Adnan Menderes ve Demokrat Partililerle birlikte Tahkikat Komisyonu Başkanı Ahmet Hamdi Sancar ve üyelerden bazılarını idamla yargılatan o rapor ve yazışmalar, Meclis’e gönderilen gizli 27 Mayıs belgeleri arasındaydı.
Aksiyon’un ulaştığı raporda, CHP ve basının halkı, öğrencileri ve orduyu tahrik ederek darbeye zemin hazırladığı öne sürülüyordu.
Raporun teklifler bölümünde, hükümet ve Meclis’in gerekli tedbirleri alması isteniyordu. “Polis güçlendirilmeli, yalan haber üreten merkezler bitirilmelidir.” deniyordu.

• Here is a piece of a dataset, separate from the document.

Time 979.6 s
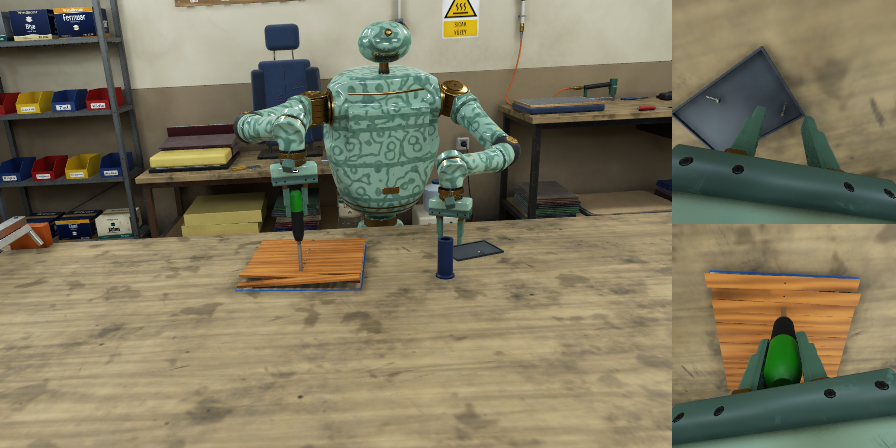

Önceki cumartesi 89 yaşında vefat eden Menderes’in avukatı Burhan Apaydın’ın da son arzusu raporun açıklanmasıydı.
Ölümünden birkaç gün önce Meclis Başkanı Cemil Çiçek’e bir mektup yazarak bunu talep etmişti: “27 Mayıs hükümeti tarafından TBMM’de ‘Tahkikat Komisyonu’ adı ile geniş yetkilere sahip bir kuruluş meydana getirilmesi, Adnan Menderes’in Anayasa’yı çiğnediği ve vatan hainliği olarak tanımlanmıştır.
Hâlbuki ‘Tahkikat Komisyonu’, darbeden önce Meclis Başkanı’na rapor vererek olayların Demokrat Parti ve CHP tarafından değil, dış etkilerle hazırlandığını, ülkenin karışıklığa götürülmek istendiğini tespit etmiştir.

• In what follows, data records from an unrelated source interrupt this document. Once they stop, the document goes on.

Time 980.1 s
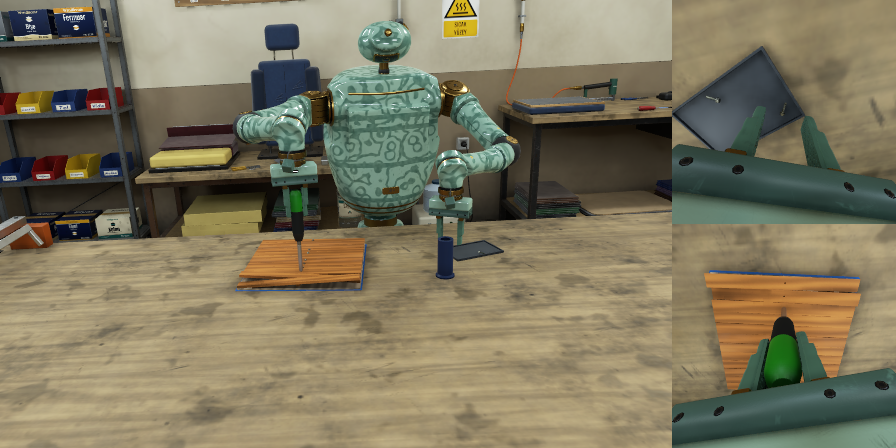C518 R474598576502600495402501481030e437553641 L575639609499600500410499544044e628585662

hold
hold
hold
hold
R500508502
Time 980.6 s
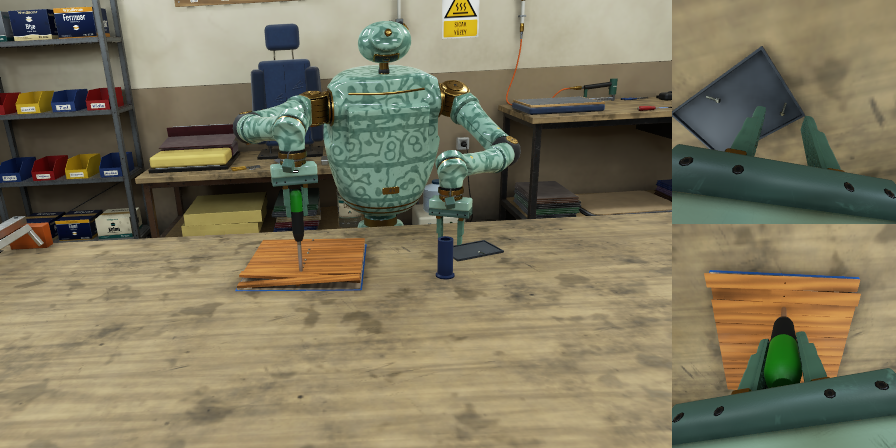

27 Mayıs’tan önce Meclis’e verildiği hâlde darbeciler bu raporu milletten gizlemişler ve komisyonu Menderes’in hürriyeti kısıtlayıcı bir girişimi olarak tanımlamışlardır.

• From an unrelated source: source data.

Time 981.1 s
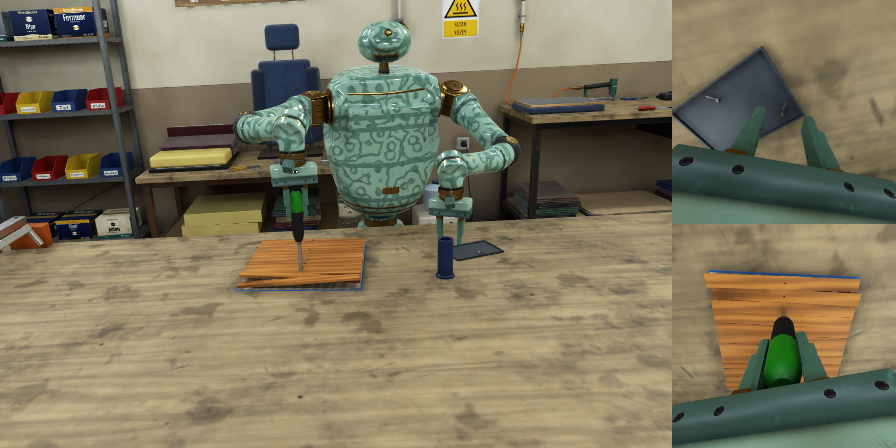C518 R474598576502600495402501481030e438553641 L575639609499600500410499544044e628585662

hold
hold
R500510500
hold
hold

Böylece 27 Mayıs darbesinin, hakikatleri ortaya koyucu değil de hakikatleri gizleyici bir yol izleyerek Türk milletini yanılgıya sürüklemek suretiyle yapıldığı ortaya çıkmıştır.
Bu rapor hâlen TBMM Başkanlık Arşivi’nde bulunmaktadır. İşbu dilekçemle birlikte bu raporun derhâl Türk milletine açıklanması gerekmektedir.” Peki, 180 sayfalık bu raporda neler vardı?
Raporun ilk bölümünde, 1946’dan itibaren CHP ve lideri İsmet İnönü’nün muhalefet usulleri, detaylı bir şekilde anlatılıyor.
CHP’nin Meclis’in meşruiyetini tartışmaya açtığı, hükümet otoritesini tahrip için çalıştığı örneklerle belirtiliyor. 1957 seçimlerinden sonra ana muhalefet partisinin sandıksız iktidara gelme yolları aradığı vurgulanıyor.
“Hükümet otoritesini ne surette olursa olsun sarsmak teşebbüsleri memleketin atisi bakımından büyük tehlikeler arz etmektedir fakat maatteessüf içleri iktidar hırsı ile yanmakta olan bir avuç insan her çareye başvuruyorlar.” deniyor.
Zile, Geyikli, Ankara ve Uşak’ta yıkıcı usuller kullanılarak, halkın kanunları çiğnemeye, polisle çatışmaya zorlandığı ifade ediliyor.
İsmet İnönü’nün daha 4 Aralık 1957’de “Bir memlekette ihtilal nasıl olur?” diyerek darbe felsefesini propaganda sahasına sürdüğü belirtilen raporda “CHP’nin iktidara gelmesinin yegâne çaresi memlekette bir karışıklık çıkmasıdır.” deniyor.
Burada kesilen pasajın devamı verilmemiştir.